The real problem with most slow sites

The speed problems I see most often aren’t technical mysteries. They’re almost always:

  • Images that weren’t optimized before being uploaded (a 4MB photo from a phone doesn’t need to be 4MB on a website)
  • A page builder or theme loading 15 JavaScript files that aren’t being used
  • No caching, no CDN, assets served from a single server far away from the visitor
  • Font files loaded in a way that blocks the rest of the page from rendering

These are all fixable. They’re not fixed on most sites because the person who built the site didn’t make performance a priority, or because the template they started from had no performance culture built into it.

How I think about it

When I build a site, performance isn’t something I add at the end. It’s baked into the architecture. The framework I use for most marketing sites is Astro, which ships zero JavaScript by default.

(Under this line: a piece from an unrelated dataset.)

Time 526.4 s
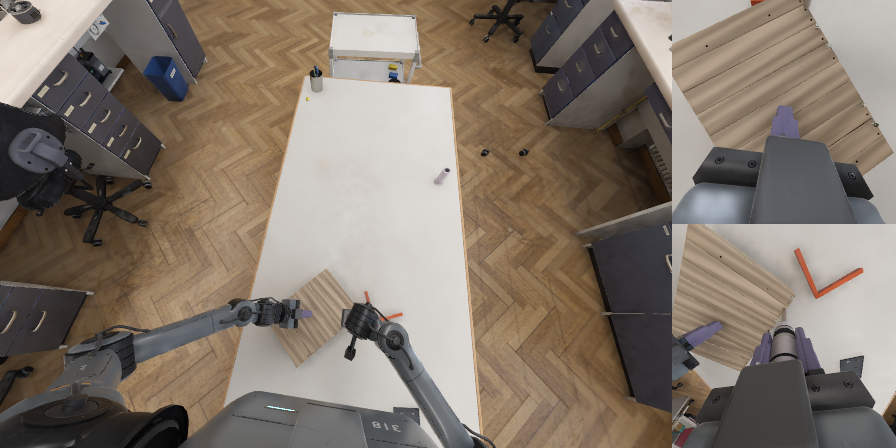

Pages are pre-rendered to static HTML. Images get optimized at build time. The result is sites that score 95 to 100 on Google Lighthouse without any special effort.

That’s not because I’m doing something clever. It’s because I started with the right foundation.

What you can do right now

If you’re curious where your site stands, go to PageSpeed Insights and run your URL. Google will score your site from 0 to 100 and tell you exactly what’s failing.

If your score is below 70, you have a real problem worth addressing. If it’s below 50, you’re likely losing clients to competitors whose sites load faster, even if those competitors are worse at what they do.

A fast, well-built site is a competitive advantage. Most of your local competitors aren’t paying attention to this. That’s an opportunity.